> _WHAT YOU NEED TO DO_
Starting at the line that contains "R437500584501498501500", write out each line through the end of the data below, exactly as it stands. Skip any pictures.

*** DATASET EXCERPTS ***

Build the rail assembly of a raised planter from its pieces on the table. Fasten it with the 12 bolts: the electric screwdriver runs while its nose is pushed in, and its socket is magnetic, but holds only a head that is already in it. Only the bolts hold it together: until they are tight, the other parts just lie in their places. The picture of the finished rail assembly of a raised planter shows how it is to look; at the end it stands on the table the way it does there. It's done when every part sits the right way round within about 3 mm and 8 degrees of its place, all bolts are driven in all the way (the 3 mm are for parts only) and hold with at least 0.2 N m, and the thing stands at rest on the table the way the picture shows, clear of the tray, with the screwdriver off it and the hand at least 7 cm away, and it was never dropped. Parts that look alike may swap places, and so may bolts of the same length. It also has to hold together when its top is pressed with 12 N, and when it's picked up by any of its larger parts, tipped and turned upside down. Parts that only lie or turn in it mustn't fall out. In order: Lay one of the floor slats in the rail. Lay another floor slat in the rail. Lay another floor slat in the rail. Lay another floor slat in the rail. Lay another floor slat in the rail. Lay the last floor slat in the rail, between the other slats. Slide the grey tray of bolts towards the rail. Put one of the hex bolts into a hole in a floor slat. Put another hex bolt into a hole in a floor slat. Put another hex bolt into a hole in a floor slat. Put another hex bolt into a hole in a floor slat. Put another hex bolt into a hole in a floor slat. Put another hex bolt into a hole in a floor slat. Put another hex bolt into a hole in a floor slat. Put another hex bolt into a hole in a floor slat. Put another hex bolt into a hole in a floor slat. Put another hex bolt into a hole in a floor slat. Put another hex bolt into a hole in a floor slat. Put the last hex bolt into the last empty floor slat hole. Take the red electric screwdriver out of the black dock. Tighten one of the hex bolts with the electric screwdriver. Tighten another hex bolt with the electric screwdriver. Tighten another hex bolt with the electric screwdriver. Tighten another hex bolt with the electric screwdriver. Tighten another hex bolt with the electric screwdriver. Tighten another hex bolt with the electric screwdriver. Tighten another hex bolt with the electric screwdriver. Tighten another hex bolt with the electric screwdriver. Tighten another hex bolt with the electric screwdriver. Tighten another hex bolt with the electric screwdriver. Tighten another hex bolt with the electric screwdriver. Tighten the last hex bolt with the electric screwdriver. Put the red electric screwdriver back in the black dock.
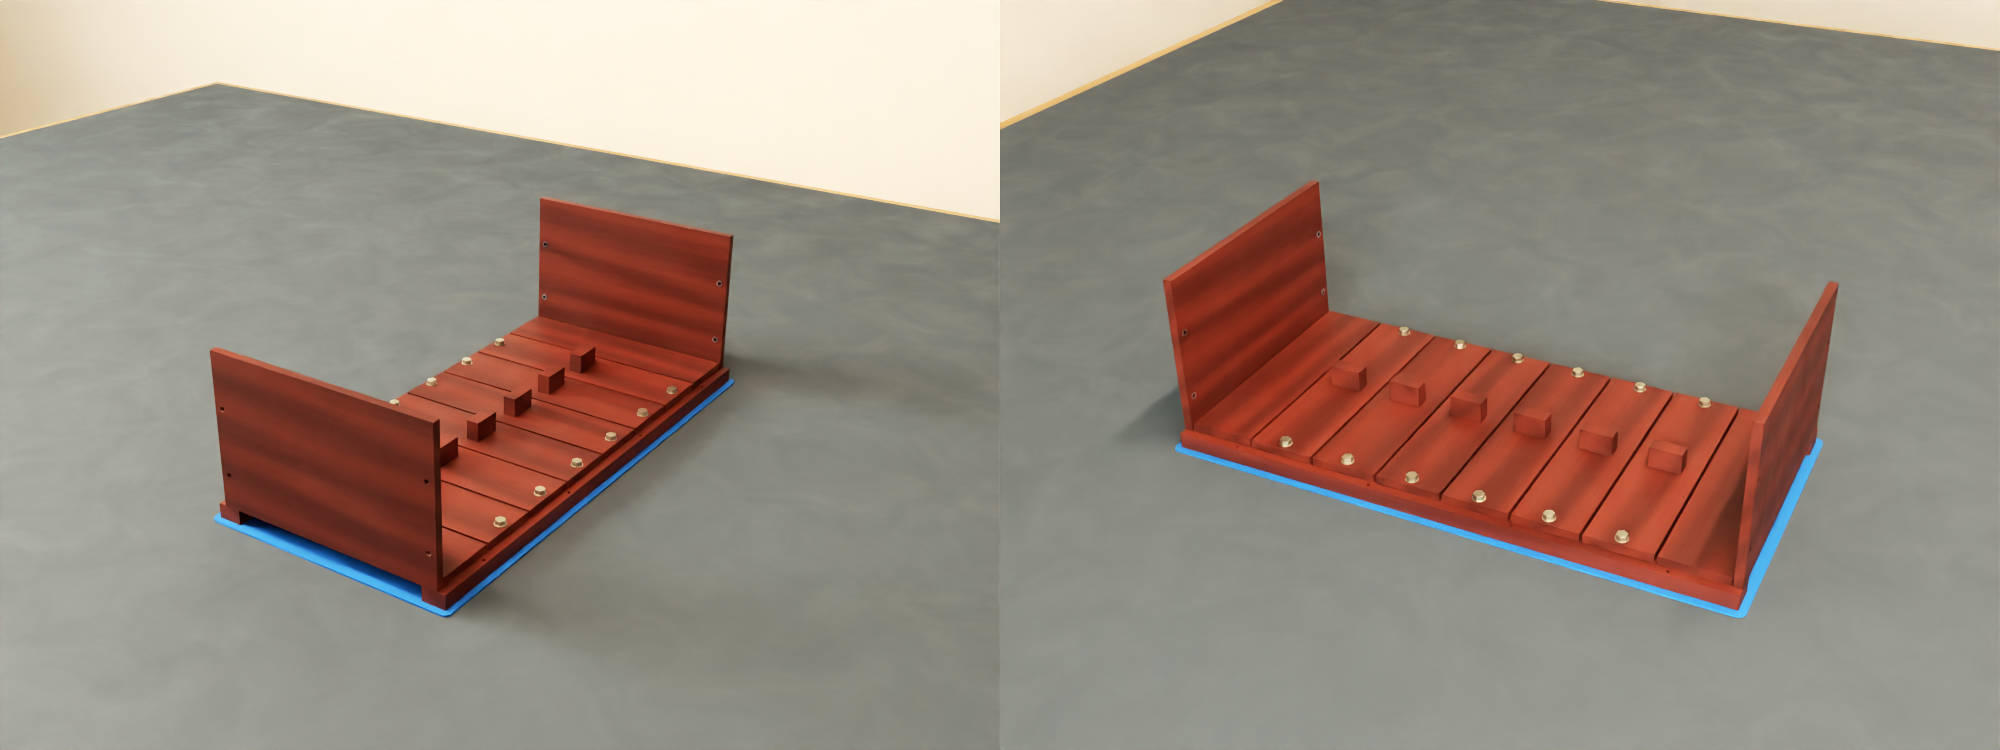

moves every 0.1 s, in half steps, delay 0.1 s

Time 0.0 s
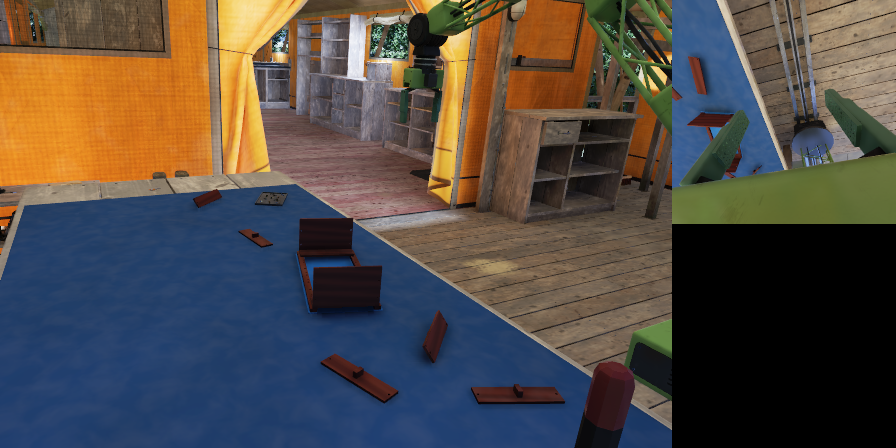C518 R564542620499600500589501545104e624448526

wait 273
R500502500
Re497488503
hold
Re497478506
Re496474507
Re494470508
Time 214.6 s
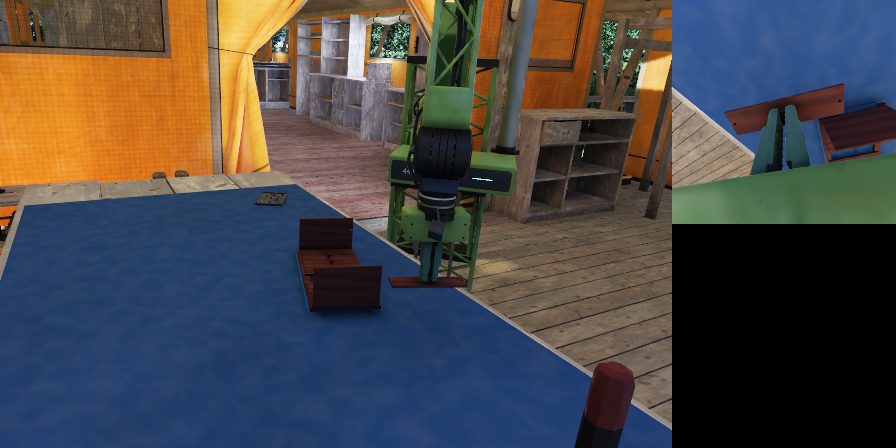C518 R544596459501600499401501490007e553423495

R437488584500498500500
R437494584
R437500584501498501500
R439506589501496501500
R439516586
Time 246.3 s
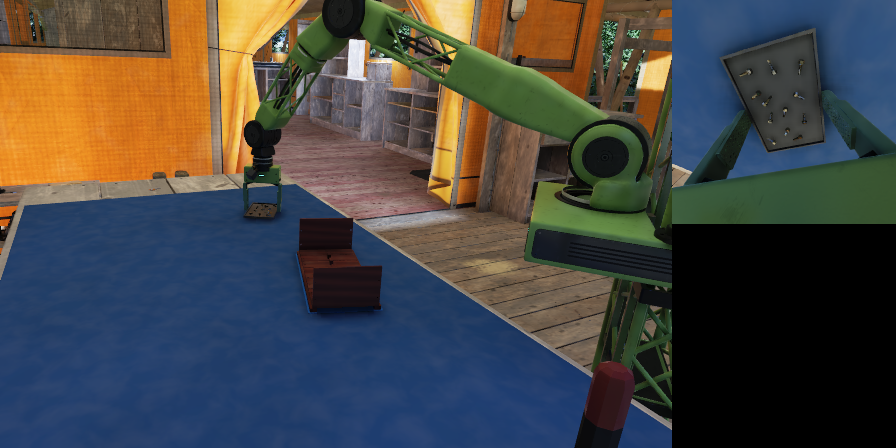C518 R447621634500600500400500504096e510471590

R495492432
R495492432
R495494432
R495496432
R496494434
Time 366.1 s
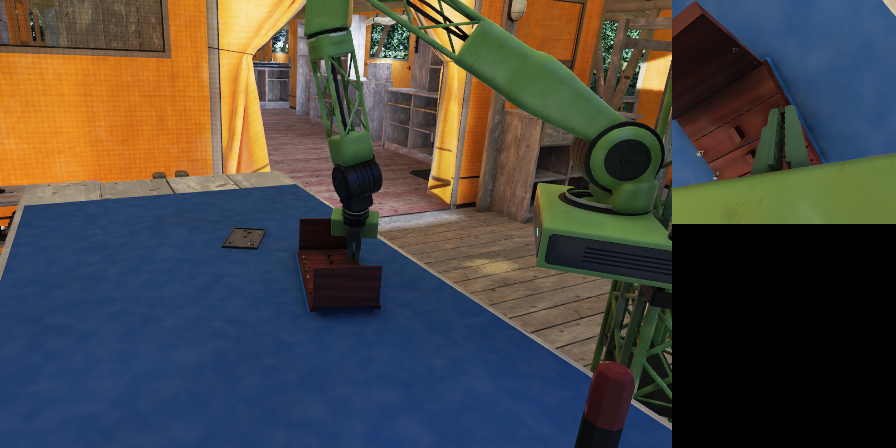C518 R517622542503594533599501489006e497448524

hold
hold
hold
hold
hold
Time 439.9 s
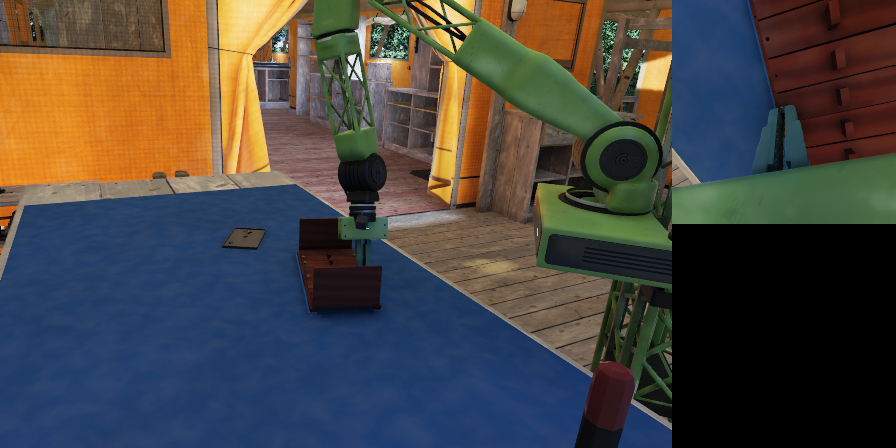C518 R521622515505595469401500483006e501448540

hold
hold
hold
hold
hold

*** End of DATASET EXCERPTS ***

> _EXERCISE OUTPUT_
R437500584501498501500
R439506589501496501500
R439516586
Time 246.3 s
C518 R447621634500600500400500504096e510471590

R495492432
R495492432
R495494432
R495496432
R496494434
Time 366.1 s
C518 R517622542503594533599501489006e497448524

hold
hold
hold
hold
hold
Time 439.9 s
C518 R521622515505595469401500483006e501448540

hold
hold
hold
hold
hold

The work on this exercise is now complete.